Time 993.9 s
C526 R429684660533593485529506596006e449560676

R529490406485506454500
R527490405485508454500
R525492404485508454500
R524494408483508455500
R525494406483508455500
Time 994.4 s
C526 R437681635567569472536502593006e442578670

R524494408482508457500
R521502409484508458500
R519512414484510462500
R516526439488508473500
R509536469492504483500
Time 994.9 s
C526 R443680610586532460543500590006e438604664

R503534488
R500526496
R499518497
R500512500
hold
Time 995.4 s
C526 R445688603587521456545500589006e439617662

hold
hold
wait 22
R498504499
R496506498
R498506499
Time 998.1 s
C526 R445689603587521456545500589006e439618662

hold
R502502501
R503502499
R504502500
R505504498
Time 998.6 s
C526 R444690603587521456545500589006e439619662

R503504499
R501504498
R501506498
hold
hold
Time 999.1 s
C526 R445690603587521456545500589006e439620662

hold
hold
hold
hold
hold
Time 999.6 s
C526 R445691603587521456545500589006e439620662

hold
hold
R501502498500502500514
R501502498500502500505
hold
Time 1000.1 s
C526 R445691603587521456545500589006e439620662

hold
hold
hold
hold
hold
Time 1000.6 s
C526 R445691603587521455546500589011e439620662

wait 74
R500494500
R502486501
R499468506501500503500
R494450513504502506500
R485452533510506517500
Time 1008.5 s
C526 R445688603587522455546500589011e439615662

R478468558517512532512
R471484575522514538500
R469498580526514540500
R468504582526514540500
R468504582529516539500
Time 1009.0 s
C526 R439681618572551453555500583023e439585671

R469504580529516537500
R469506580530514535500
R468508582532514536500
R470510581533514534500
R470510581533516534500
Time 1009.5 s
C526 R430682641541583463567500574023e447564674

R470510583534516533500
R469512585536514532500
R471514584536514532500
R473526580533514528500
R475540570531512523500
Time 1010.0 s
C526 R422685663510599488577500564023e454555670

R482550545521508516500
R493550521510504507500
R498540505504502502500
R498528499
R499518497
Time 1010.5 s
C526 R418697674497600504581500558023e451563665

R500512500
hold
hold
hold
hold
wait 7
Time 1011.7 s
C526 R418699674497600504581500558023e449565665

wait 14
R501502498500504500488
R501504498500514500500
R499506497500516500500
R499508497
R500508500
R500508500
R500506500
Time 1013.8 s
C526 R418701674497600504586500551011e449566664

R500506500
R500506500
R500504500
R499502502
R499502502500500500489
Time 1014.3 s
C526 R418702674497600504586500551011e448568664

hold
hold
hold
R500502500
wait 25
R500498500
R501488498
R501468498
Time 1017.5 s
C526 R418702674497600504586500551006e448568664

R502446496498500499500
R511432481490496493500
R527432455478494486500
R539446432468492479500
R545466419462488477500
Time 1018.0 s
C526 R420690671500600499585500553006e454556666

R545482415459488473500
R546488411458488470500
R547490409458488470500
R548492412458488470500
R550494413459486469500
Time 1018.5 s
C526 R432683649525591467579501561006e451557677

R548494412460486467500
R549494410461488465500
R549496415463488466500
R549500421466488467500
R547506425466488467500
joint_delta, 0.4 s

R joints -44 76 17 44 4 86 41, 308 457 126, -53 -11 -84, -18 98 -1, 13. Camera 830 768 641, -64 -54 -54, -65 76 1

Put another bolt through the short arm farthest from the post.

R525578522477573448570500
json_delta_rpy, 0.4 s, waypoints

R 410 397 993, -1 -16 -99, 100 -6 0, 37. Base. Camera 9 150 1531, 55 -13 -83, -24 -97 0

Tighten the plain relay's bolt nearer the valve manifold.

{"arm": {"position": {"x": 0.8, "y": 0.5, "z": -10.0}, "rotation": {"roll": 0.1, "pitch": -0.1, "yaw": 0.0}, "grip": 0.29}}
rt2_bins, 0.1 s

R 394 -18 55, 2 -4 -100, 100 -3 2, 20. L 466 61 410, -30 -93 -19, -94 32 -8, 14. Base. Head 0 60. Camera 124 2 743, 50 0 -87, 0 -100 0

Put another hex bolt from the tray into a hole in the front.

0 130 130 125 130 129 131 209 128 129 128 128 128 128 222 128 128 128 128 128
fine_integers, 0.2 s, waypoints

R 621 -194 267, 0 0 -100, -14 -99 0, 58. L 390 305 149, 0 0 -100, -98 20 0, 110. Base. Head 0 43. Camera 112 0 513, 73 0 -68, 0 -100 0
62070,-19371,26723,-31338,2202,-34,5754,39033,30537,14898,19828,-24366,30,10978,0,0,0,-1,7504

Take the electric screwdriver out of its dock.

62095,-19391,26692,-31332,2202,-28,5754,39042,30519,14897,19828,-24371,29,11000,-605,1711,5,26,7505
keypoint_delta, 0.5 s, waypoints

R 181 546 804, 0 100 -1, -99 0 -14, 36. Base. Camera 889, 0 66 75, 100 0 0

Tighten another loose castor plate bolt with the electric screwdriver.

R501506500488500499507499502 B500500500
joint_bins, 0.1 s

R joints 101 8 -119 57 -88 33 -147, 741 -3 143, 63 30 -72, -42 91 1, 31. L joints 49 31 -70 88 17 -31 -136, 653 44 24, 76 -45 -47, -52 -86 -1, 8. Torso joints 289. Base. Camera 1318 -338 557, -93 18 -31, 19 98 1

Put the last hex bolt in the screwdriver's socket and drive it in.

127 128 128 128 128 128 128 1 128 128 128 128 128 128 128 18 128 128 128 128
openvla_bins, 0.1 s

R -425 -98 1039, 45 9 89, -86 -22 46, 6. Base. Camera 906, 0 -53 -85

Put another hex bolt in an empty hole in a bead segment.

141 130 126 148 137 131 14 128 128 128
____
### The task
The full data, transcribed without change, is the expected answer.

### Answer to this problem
Time 993.9 s
C526 R429684660533593485529506596006e449560676

R529490406485506454500
R527490405485508454500
R525492404485508454500
R524494408483508455500
R525494406483508455500
Time 994.4 s
C526 R437681635567569472536502593006e442578670

R524494408482508457500
R521502409484508458500
R519512414484510462500
R516526439488508473500
R509536469492504483500
Time 994.9 s
C526 R443680610586532460543500590006e438604664

R503534488
R500526496
R499518497
R500512500
hold
Time 995.4 s
C526 R445688603587521456545500589006e439617662

hold
hold
wait 22
R498504499
R496506498
R498506499
Time 998.1 s
C526 R445689603587521456545500589006e439618662

hold
R502502501
R503502499
R504502500
R505504498
Time 998.6 s
C526 R444690603587521456545500589006e439619662

R503504499
R501504498
R501506498
hold
hold
Time 999.1 s
C526 R445690603587521456545500589006e439620662

hold
hold
hold
hold
hold
Time 999.6 s
C526 R445691603587521456545500589006e439620662

hold
hold
R501502498500502500514
R501502498500502500505
hold
Time 1000.1 s
C526 R445691603587521456545500589006e439620662

hold
hold
hold
hold
hold
Time 1000.6 s
C526 R445691603587521455546500589011e439620662

wait 74
R500494500
R502486501
R499468506501500503500
R494450513504502506500
R485452533510506517500
Time 1008.5 s
C526 R445688603587522455546500589011e439615662

R478468558517512532512
R471484575522514538500
R469498580526514540500
R468504582526514540500
R468504582529516539500
Time 1009.0 s
C526 R439681618572551453555500583023e439585671

R469504580529516537500
R469506580530514535500
R468508582532514536500
R470510581533514534500
R470510581533516534500
Time 1009.5 s
C526 R430682641541583463567500574023e447564674

R470510583534516533500
R469512585536514532500
R471514584536514532500
R473526580533514528500
R475540570531512523500
Time 1010.0 s
C526 R422685663510599488577500564023e454555670

R482550545521508516500
R493550521510504507500
R498540505504502502500
R498528499
R499518497
Time 1010.5 s
C526 R418697674497600504581500558023e451563665

R500512500
hold
hold
hold
hold
wait 7
Time 1011.7 s
C526 R418699674497600504581500558023e449565665

wait 14
R501502498500504500488
R501504498500514500500
R499506497500516500500
R499508497
R500508500
R500508500
R500506500
Time 1013.8 s
C526 R418701674497600504586500551011e449566664

R500506500
R500506500
R500504500
R499502502
R499502502500500500489
Time 1014.3 s
C526 R418702674497600504586500551011e448568664

hold
hold
hold
R500502500
wait 25
R500498500
R501488498
R501468498
Time 1017.5 s
C526 R418702674497600504586500551006e448568664

R502446496498500499500
R511432481490496493500
R527432455478494486500
R539446432468492479500
R545466419462488477500
Time 1018.0 s
C526 R420690671500600499585500553006e454556666

R545482415459488473500
R546488411458488470500
R547490409458488470500
R548492412458488470500
R550494413459486469500
Time 1018.5 s
C526 R432683649525591467579501561006e451557677

R548494412460486467500
R549494410461488465500
R549496415463488466500
R549500421466488467500
R547506425466488467500
joint_delta, 0.4 s

R joints -44 76 17 44 4 86 41, 308 457 126, -53 -11 -84, -18 98 -1, 13. Camera 830 768 641, -64 -54 -54, -65 76 1

Put another bolt through the short arm farthest from the post.

R525578522477573448570500
json_delta_rpy, 0.4 s, waypoints

R 410 397 993, -1 -16 -99, 100 -6 0, 37. Base. Camera 9 150 1531, 55 -13 -83, -24 -97 0

Tighten the plain relay's bolt nearer the valve manifold.

{"arm": {"position": {"x": 0.8, "y": 0.5, "z": -10.0}, "rotation": {"roll": 0.1, "pitch": -0.1, "yaw": 0.0}, "grip": 0.29}}
rt2_bins, 0.1 s

R 394 -18 55, 2 -4 -100, 100 -3 2, 20. L 466 61 410, -30 -93 -19, -94 32 -8, 14. Base. Head 0 60. Camera 124 2 743, 50 0 -87, 0 -100 0

Put another hex bolt from the tray into a hole in the front.

0 130 130 125 130 129 131 209 128 129 128 128 128 128 222 128 128 128 128 128
fine_integers, 0.2 s, waypoints

R 621 -194 267, 0 0 -100, -14 -99 0, 58. L 390 305 149, 0 0 -100, -98 20 0, 110. Base. Head 0 43. Camera 112 0 513, 73 0 -68, 0 -100 0
62070,-19371,26723,-31338,2202,-34,5754,39033,30537,14898,19828,-24366,30,10978,0,0,0,-1,7504

Take the electric screwdriver out of its dock.

62095,-19391,26692,-31332,2202,-28,5754,39042,30519,14897,19828,-24371,29,11000,-605,1711,5,26,7505
keypoint_delta, 0.5 s, waypoints

R 181 546 804, 0 100 -1, -99 0 -14, 36. Base. Camera 889, 0 66 75, 100 0 0

Tighten another loose castor plate bolt with the electric screwdriver.

R501506500488500499507499502 B500500500
joint_bins, 0.1 s

R joints 101 8 -119 57 -88 33 -147, 741 -3 143, 63 30 -72, -42 91 1, 31. L joints 49 31 -70 88 17 -31 -136, 653 44 24, 76 -45 -47, -52 -86 -1, 8. Torso joints 289. Base. Camera 1318 -338 557, -93 18 -31, 19 98 1

Put the last hex bolt in the screwdriver's socket and drive it in.

127 128 128 128 128 128 128 1 128 128 128 128 128 128 128 18 128 128 128 128
openvla_bins, 0.1 s

R -425 -98 1039, 45 9 89, -86 -22 46, 6. Base. Camera 906, 0 -53 -85

Put another hex bolt in an empty hole in a bead segment.

141 130 126 148 137 131 14 128 128 128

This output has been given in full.